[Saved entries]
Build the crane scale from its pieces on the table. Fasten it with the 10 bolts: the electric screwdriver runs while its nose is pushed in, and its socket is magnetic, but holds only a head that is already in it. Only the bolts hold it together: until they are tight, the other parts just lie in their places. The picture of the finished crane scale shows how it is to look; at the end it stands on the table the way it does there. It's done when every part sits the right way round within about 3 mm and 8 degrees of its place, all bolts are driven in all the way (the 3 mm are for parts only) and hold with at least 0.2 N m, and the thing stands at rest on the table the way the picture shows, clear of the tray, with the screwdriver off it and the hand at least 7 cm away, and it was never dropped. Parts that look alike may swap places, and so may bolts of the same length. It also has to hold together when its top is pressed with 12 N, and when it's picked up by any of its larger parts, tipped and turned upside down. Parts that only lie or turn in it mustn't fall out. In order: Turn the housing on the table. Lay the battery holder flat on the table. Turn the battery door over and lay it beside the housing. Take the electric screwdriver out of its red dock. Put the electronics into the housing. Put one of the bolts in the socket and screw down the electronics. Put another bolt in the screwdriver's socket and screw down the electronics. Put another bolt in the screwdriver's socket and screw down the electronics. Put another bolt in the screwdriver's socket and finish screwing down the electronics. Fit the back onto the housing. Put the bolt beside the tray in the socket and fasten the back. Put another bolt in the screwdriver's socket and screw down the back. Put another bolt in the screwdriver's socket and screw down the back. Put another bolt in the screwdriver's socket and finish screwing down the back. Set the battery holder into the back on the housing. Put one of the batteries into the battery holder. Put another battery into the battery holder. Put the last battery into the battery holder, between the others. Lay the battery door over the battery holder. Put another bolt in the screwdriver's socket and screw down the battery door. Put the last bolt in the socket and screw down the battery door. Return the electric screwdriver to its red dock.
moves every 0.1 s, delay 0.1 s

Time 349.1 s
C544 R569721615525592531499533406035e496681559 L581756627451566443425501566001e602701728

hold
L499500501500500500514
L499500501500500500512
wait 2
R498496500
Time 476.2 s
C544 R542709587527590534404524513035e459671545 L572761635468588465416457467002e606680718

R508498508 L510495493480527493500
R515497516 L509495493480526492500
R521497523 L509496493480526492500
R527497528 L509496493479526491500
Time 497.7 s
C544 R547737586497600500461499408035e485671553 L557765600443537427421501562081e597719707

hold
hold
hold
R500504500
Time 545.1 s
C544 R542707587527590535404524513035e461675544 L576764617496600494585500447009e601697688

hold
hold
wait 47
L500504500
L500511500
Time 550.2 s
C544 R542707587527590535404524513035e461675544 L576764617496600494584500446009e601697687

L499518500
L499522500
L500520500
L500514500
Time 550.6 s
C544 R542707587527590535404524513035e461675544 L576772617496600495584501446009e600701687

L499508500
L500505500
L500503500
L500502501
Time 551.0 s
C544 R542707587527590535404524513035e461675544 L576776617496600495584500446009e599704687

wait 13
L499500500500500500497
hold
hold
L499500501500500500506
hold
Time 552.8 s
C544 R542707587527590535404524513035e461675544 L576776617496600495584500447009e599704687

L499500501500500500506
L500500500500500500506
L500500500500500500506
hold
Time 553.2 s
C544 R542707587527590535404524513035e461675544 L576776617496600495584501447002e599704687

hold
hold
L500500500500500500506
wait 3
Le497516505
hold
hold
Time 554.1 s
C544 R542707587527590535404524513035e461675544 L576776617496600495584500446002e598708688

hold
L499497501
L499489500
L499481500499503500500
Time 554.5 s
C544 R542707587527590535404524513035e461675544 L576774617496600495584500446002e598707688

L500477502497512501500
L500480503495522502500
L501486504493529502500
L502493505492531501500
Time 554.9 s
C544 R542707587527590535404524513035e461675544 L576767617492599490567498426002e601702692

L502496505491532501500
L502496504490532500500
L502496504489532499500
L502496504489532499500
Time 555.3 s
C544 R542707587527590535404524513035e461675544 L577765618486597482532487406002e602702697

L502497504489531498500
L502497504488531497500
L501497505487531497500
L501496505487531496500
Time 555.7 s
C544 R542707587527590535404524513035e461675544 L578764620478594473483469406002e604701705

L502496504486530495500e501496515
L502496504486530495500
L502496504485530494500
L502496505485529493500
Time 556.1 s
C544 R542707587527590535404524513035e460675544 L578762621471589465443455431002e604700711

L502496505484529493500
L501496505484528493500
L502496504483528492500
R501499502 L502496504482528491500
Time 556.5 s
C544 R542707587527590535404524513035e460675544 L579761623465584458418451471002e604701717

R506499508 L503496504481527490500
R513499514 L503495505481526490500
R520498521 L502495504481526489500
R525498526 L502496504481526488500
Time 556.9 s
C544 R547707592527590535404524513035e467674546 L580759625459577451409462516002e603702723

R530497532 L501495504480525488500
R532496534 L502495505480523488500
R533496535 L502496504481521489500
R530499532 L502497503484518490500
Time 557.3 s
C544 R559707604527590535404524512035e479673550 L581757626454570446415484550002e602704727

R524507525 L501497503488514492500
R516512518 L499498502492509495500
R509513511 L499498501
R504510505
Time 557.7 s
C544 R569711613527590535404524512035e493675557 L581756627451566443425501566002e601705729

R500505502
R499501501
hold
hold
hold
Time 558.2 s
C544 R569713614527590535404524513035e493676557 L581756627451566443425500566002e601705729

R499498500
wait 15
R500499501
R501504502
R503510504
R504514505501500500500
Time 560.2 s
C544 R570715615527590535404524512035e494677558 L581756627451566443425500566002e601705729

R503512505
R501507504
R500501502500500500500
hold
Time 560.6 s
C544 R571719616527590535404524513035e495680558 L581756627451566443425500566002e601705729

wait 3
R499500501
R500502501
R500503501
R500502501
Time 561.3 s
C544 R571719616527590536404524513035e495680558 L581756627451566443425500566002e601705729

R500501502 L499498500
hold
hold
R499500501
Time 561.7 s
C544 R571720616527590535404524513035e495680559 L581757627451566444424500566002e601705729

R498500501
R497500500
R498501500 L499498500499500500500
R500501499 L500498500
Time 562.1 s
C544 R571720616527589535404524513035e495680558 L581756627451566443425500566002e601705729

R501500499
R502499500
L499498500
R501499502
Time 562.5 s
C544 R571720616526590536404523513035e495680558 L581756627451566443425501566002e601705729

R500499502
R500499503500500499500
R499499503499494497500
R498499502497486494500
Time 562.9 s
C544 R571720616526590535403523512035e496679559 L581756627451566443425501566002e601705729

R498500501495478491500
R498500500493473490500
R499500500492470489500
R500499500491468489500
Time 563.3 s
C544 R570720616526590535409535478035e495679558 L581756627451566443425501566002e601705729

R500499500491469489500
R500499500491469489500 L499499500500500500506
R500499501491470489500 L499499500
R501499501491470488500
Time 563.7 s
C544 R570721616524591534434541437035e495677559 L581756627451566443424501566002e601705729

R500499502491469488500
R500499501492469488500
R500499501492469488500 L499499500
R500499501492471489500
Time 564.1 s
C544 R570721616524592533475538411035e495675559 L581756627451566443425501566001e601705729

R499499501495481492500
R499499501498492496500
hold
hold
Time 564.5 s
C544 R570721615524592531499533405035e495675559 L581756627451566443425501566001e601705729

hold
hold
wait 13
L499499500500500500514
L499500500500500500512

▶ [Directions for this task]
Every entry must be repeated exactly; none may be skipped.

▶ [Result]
Build the crane scale from its pieces on the table. Fasten it with the 10 bolts: the electric screwdriver runs while its nose is pushed in, and its socket is magnetic, but holds only a head that is already in it. Only the bolts hold it together: until they are tight, the other parts just lie in their places. The picture of the finished crane scale shows how it is to look; at the end it stands on the table the way it does there. It's done when every part sits the right way round within about 3 mm and 8 degrees of its place, all bolts are driven in all the way (the 3 mm are for parts only) and hold with at least 0.2 N m, and the thing stands at rest on the table the way the picture shows, clear of the tray, with the screwdriver off it and the hand at least 7 cm away, and it was never dropped. Parts that look alike may swap places, and so may bolts of the same length. It also has to hold together when its top is pressed with 12 N, and when it's picked up by any of its larger parts, tipped and turned upside down. Parts that only lie or turn in it mustn't fall out. In order: Turn the housing on the table. Lay the battery holder flat on the table. Turn the battery door over and lay it beside the housing. Take the electric screwdriver out of its red dock. Put the electronics into the housing. Put one of the bolts in the socket and screw down the electronics. Put another bolt in the screwdriver's socket and screw down the electronics. Put another bolt in the screwdriver's socket and screw down the electronics. Put another bolt in the screwdriver's socket and finish screwing down the electronics. Fit the back onto the housing. Put the bolt beside the tray in the socket and fasten the back. Put another bolt in the screwdriver's socket and screw down the back. Put another bolt in the screwdriver's socket and screw down the back. Put another bolt in the screwdriver's socket and finish screwing down the back. Set the battery holder into the back on the housing. Put one of the batteries into the battery holder. Put another battery into the battery holder. Put the last battery into the battery holder, between the others. Lay the battery door over the battery holder. Put another bolt in the screwdriver's socket and screw down the battery door. Put the last bolt in the socket and screw down the battery door. Return the electric screwdriver to its red dock.
moves every 0.1 s, delay 0.1 s

Time 349.1 s
C544 R569721615525592531499533406035e496681559 L581756627451566443425501566001e602701728

hold
L499500501500500500514
L499500501500500500512
wait 2
R498496500
Time 476.2 s
C544 R542709587527590534404524513035e459671545 L572761635468588465416457467002e606680718

R508498508 L510495493480527493500
R515497516 L509495493480526492500
R521497523 L509496493480526492500
R527497528 L509496493479526491500
Time 497.7 s
C544 R547737586497600500461499408035e485671553 L557765600443537427421501562081e597719707

hold
hold
hold
R500504500
Time 545.1 s
C544 R542707587527590535404524513035e461675544 L576764617496600494585500447009e601697688

hold
hold
wait 47
L500504500
L500511500
Time 550.2 s
C544 R542707587527590535404524513035e461675544 L576764617496600494584500446009e601697687

L499518500
L499522500
L500520500
L500514500
Time 550.6 s
C544 R542707587527590535404524513035e461675544 L576772617496600495584501446009e600701687

L499508500
L500505500
L500503500
L500502501
Time 551.0 s
C544 R542707587527590535404524513035e461675544 L576776617496600495584500446009e599704687

wait 13
L499500500500500500497
hold
hold
L499500501500500500506
hold
Time 552.8 s
C544 R542707587527590535404524513035e461675544 L576776617496600495584500447009e599704687

L499500501500500500506
L500500500500500500506
L500500500500500500506
hold
Time 553.2 s
C544 R542707587527590535404524513035e461675544 L576776617496600495584501447002e599704687

hold
hold
L500500500500500500506
wait 3
Le497516505
hold
hold
Time 554.1 s
C544 R542707587527590535404524513035e461675544 L576776617496600495584500446002e598708688

hold
L499497501
L499489500
L499481500499503500500
Time 554.5 s
C544 R542707587527590535404524513035e461675544 L576774617496600495584500446002e598707688

L500477502497512501500
L500480503495522502500
L501486504493529502500
L502493505492531501500
Time 554.9 s
C544 R542707587527590535404524513035e461675544 L576767617492599490567498426002e601702692

L502496505491532501500
L502496504490532500500
L502496504489532499500
L502496504489532499500
Time 555.3 s
C544 R542707587527590535404524513035e461675544 L577765618486597482532487406002e602702697

L502497504489531498500
L502497504488531497500
L501497505487531497500
L501496505487531496500
Time 555.7 s
C544 R542707587527590535404524513035e461675544 L578764620478594473483469406002e604701705

L502496504486530495500e501496515
L502496504486530495500
L502496504485530494500
L502496505485529493500
Time 556.1 s
C544 R542707587527590535404524513035e460675544 L578762621471589465443455431002e604700711

L502496505484529493500
L501496505484528493500
L502496504483528492500
R501499502 L502496504482528491500
Time 556.5 s
C544 R542707587527590535404524513035e460675544 L579761623465584458418451471002e604701717

R506499508 L503496504481527490500
R513499514 L503495505481526490500
R520498521 L502495504481526489500
R525498526 L502496504481526488500
Time 556.9 s
C544 R547707592527590535404524513035e467674546 L580759625459577451409462516002e603702723

R530497532 L501495504480525488500
R532496534 L502495505480523488500
R533496535 L502496504481521489500
R530499532 L502497503484518490500
Time 557.3 s
C544 R559707604527590535404524512035e479673550 L581757626454570446415484550002e602704727

R524507525 L501497503488514492500
R516512518 L499498502492509495500
R509513511 L499498501
R504510505
Time 557.7 s
C544 R569711613527590535404524512035e493675557 L581756627451566443425501566002e601705729

R500505502
R499501501
hold
hold
hold
Time 558.2 s
C544 R569713614527590535404524513035e493676557 L581756627451566443425500566002e601705729

R499498500
wait 15
R500499501
R501504502
R503510504
R504514505501500500500
Time 560.2 s
C544 R570715615527590535404524512035e494677558 L581756627451566443425500566002e601705729

R503512505
R501507504
R500501502500500500500
hold
Time 560.6 s
C544 R571719616527590535404524513035e495680558 L581756627451566443425500566002e601705729

wait 3
R499500501
R500502501
R500503501
R500502501
Time 561.3 s
C544 R571719616527590536404524513035e495680558 L581756627451566443425500566002e601705729

R500501502 L499498500
hold
hold
R499500501
Time 561.7 s
C544 R571720616527590535404524513035e495680559 L581757627451566444424500566002e601705729

R498500501
R497500500
R498501500 L499498500499500500500
R500501499 L500498500
Time 562.1 s
C544 R571720616527589535404524513035e495680558 L581756627451566443425500566002e601705729

R501500499
R502499500
L499498500
R501499502
Time 562.5 s
C544 R571720616526590536404523513035e495680558 L581756627451566443425501566002e601705729

R500499502
R500499503500500499500
R499499503499494497500
R498499502497486494500
Time 562.9 s
C544 R571720616526590535403523512035e496679559 L581756627451566443425501566002e601705729

R498500501495478491500
R498500500493473490500
R499500500492470489500
R500499500491468489500
Time 563.3 s
C544 R570720616526590535409535478035e495679558 L581756627451566443425501566002e601705729

R500499500491469489500
R500499500491469489500 L499499500500500500506
R500499501491470489500 L499499500
R501499501491470488500
Time 563.7 s
C544 R570721616524591534434541437035e495677559 L581756627451566443424501566002e601705729

R500499502491469488500
R500499501492469488500
R500499501492469488500 L499499500
R500499501492471489500
Time 564.1 s
C544 R570721616524592533475538411035e495675559 L581756627451566443425501566001e601705729

R499499501495481492500
R499499501498492496500
hold
hold
Time 564.5 s
C544 R570721615524592531499533405035e495675559 L581756627451566443425501566001e601705729

hold
hold
wait 13
L499499500500500500514
L499500500500500500512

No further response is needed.